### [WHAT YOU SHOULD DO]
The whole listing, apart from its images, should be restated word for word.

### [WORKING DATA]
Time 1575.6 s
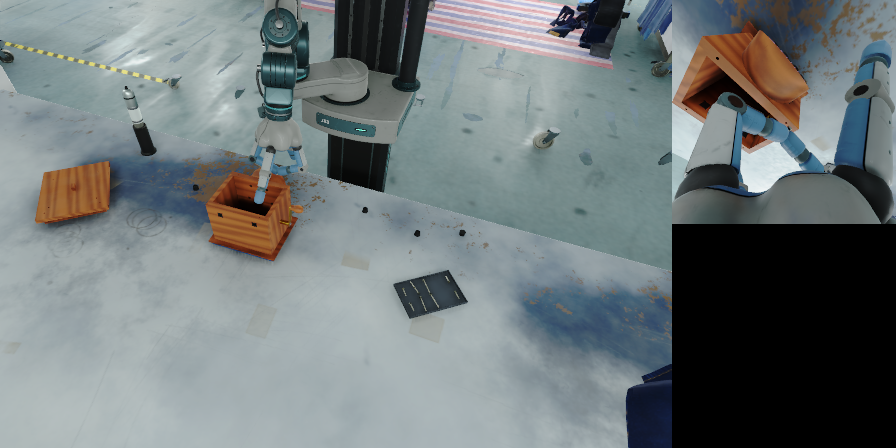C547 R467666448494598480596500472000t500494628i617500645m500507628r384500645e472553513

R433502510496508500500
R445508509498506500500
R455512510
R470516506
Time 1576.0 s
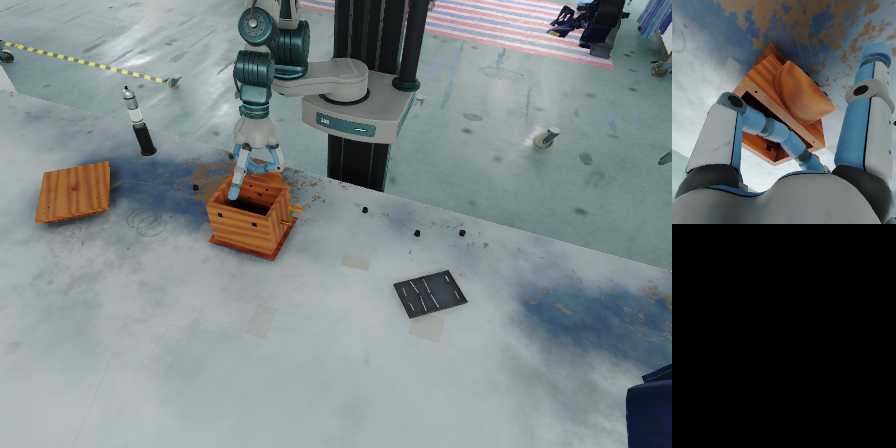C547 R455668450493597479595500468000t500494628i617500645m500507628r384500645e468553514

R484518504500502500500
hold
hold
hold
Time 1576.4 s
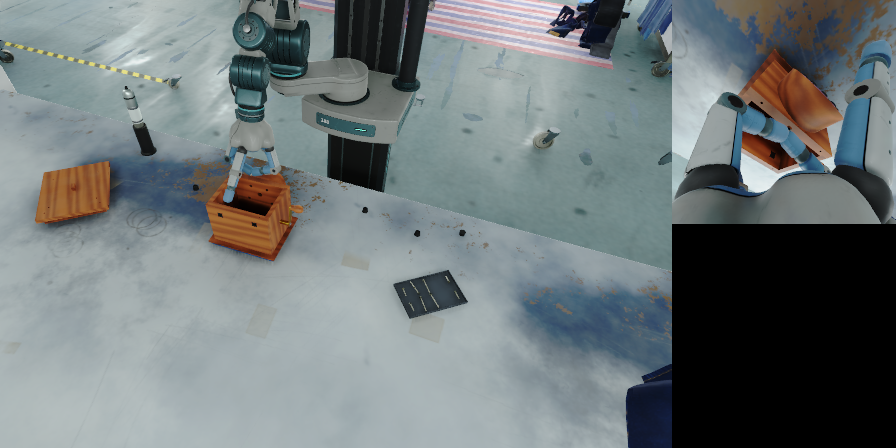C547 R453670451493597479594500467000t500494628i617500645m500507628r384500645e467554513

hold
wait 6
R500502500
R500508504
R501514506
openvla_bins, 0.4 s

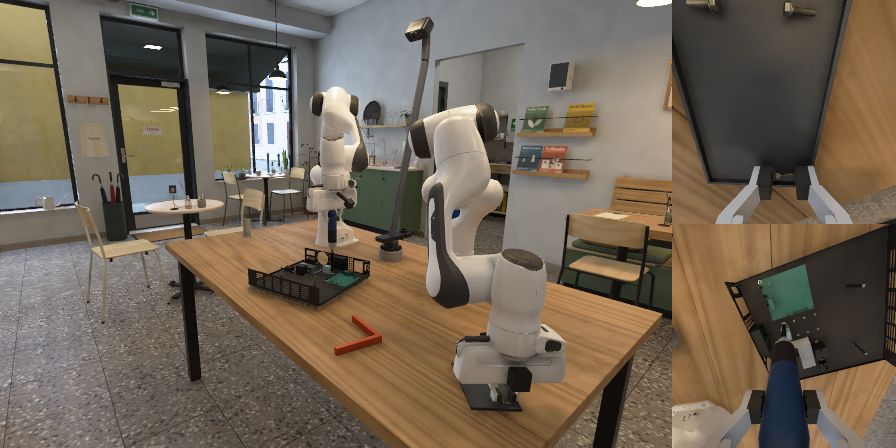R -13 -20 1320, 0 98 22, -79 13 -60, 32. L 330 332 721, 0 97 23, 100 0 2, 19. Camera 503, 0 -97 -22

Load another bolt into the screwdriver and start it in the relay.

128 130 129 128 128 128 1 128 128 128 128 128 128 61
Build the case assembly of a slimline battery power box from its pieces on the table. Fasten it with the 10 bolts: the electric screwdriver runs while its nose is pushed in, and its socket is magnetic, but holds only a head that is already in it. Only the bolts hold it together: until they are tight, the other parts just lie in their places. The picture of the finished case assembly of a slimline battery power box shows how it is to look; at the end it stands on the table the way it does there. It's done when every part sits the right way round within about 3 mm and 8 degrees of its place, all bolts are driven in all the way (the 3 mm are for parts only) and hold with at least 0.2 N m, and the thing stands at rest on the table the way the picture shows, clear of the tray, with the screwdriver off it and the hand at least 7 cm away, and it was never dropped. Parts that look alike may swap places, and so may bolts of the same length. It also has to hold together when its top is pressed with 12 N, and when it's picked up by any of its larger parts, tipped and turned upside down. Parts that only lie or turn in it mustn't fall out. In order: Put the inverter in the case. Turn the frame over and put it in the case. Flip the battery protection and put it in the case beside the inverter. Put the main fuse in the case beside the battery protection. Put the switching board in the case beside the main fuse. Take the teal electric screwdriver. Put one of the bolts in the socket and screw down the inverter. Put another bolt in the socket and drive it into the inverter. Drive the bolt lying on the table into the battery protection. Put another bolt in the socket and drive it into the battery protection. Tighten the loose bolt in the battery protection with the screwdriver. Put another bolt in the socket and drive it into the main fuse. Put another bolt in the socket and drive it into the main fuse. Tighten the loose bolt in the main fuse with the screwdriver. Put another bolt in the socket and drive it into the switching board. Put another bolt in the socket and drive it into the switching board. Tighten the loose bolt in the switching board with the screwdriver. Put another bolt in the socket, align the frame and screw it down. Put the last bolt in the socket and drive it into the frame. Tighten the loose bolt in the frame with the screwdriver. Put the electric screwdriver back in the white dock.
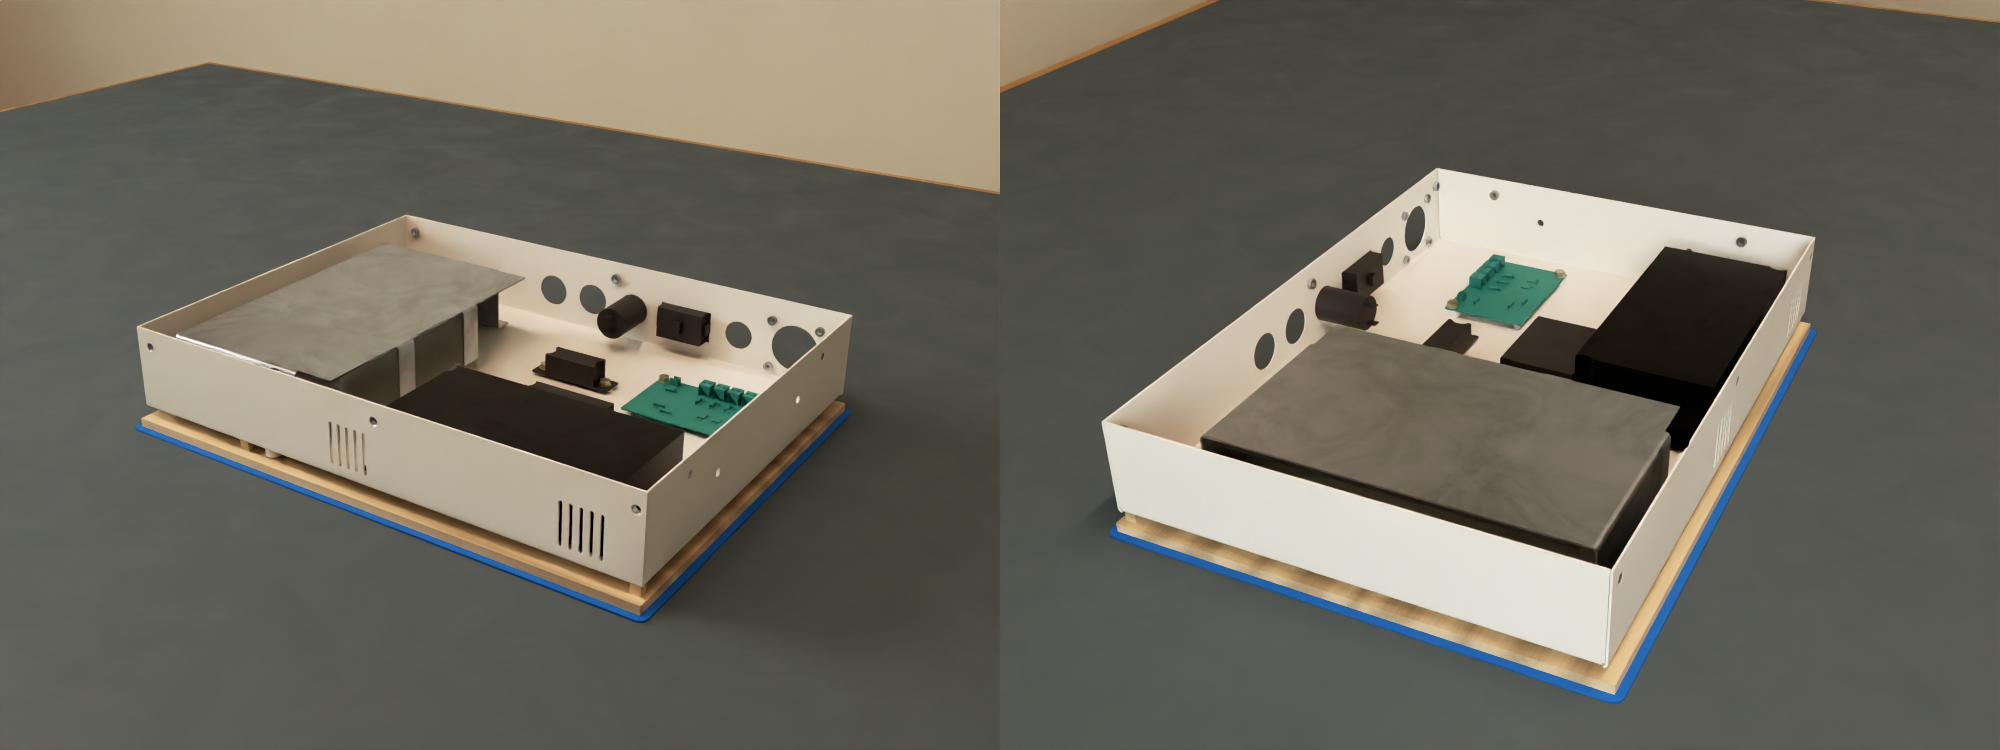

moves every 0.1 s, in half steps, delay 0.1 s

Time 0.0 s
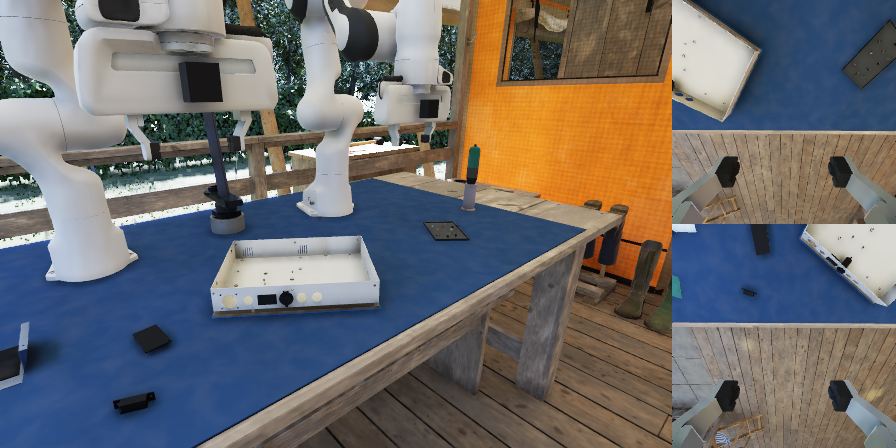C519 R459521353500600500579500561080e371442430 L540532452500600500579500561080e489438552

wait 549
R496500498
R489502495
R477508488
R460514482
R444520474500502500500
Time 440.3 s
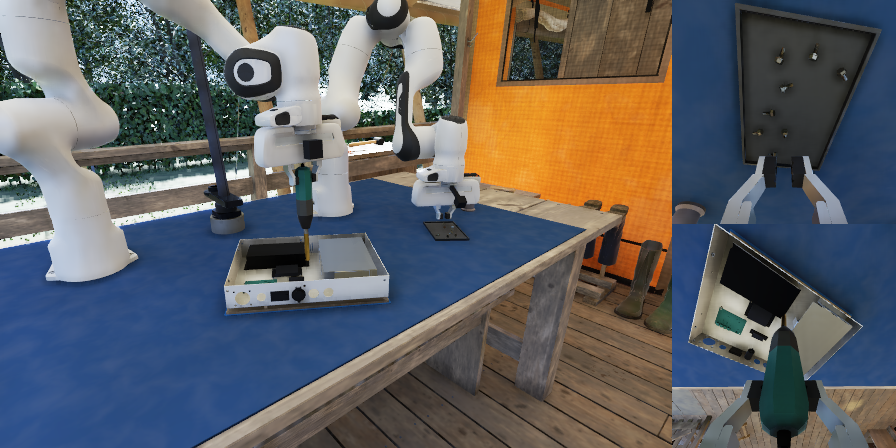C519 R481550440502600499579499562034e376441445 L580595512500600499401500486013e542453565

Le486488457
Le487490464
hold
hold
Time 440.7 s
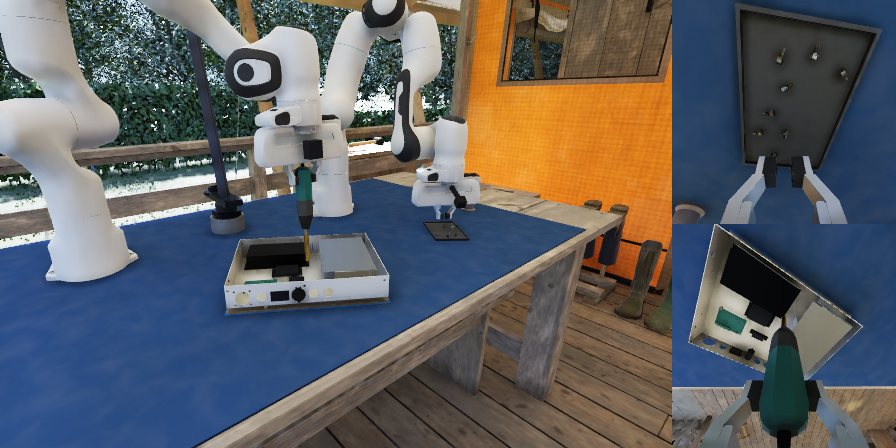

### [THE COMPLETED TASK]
Time 1575.6 s
C547 R467666448494598480596500472000t500494628i617500645m500507628r384500645e472553513

R433502510496508500500
R445508509498506500500
R455512510
R470516506
Time 1576.0 s
C547 R455668450493597479595500468000t500494628i617500645m500507628r384500645e468553514

R484518504500502500500
hold
hold
hold
Time 1576.4 s
C547 R453670451493597479594500467000t500494628i617500645m500507628r384500645e467554513

hold
wait 6
R500502500
R500508504
R501514506
openvla_bins, 0.4 s

R -13 -20 1320, 0 98 22, -79 13 -60, 32. L 330 332 721, 0 97 23, 100 0 2, 19. Camera 503, 0 -97 -22

Load another bolt into the screwdriver and start it in the relay.

128 130 129 128 128 128 1 128 128 128 128 128 128 61
Build the case assembly of a slimline battery power box from its pieces on the table. Fasten it with the 10 bolts: the electric screwdriver runs while its nose is pushed in, and its socket is magnetic, but holds only a head that is already in it. Only the bolts hold it together: until they are tight, the other parts just lie in their places. The picture of the finished case assembly of a slimline battery power box shows how it is to look; at the end it stands on the table the way it does there. It's done when every part sits the right way round within about 3 mm and 8 degrees of its place, all bolts are driven in all the way (the 3 mm are for parts only) and hold with at least 0.2 N m, and the thing stands at rest on the table the way the picture shows, clear of the tray, with the screwdriver off it and the hand at least 7 cm away, and it was never dropped. Parts that look alike may swap places, and so may bolts of the same length. It also has to hold together when its top is pressed with 12 N, and when it's picked up by any of its larger parts, tipped and turned upside down. Parts that only lie or turn in it mustn't fall out. In order: Put the inverter in the case. Turn the frame over and put it in the case. Flip the battery protection and put it in the case beside the inverter. Put the main fuse in the case beside the battery protection. Put the switching board in the case beside the main fuse. Take the teal electric screwdriver. Put one of the bolts in the socket and screw down the inverter. Put another bolt in the socket and drive it into the inverter. Drive the bolt lying on the table into the battery protection. Put another bolt in the socket and drive it into the battery protection. Tighten the loose bolt in the battery protection with the screwdriver. Put another bolt in the socket and drive it into the main fuse. Put another bolt in the socket and drive it into the main fuse. Tighten the loose bolt in the main fuse with the screwdriver. Put another bolt in the socket and drive it into the switching board. Put another bolt in the socket and drive it into the switching board. Tighten the loose bolt in the switching board with the screwdriver. Put another bolt in the socket, align the frame and screw it down. Put the last bolt in the socket and drive it into the frame. Tighten the loose bolt in the frame with the screwdriver. Put the electric screwdriver back in the white dock.

moves every 0.1 s, in half steps, delay 0.1 s

Time 0.0 s
C519 R459521353500600500579500561080e371442430 L540532452500600500579500561080e489438552

wait 549
R496500498
R489502495
R477508488
R460514482
R444520474500502500500
Time 440.3 s
C519 R481550440502600499579499562034e376441445 L580595512500600499401500486013e542453565

Le486488457
Le487490464
hold
hold
Time 440.7 s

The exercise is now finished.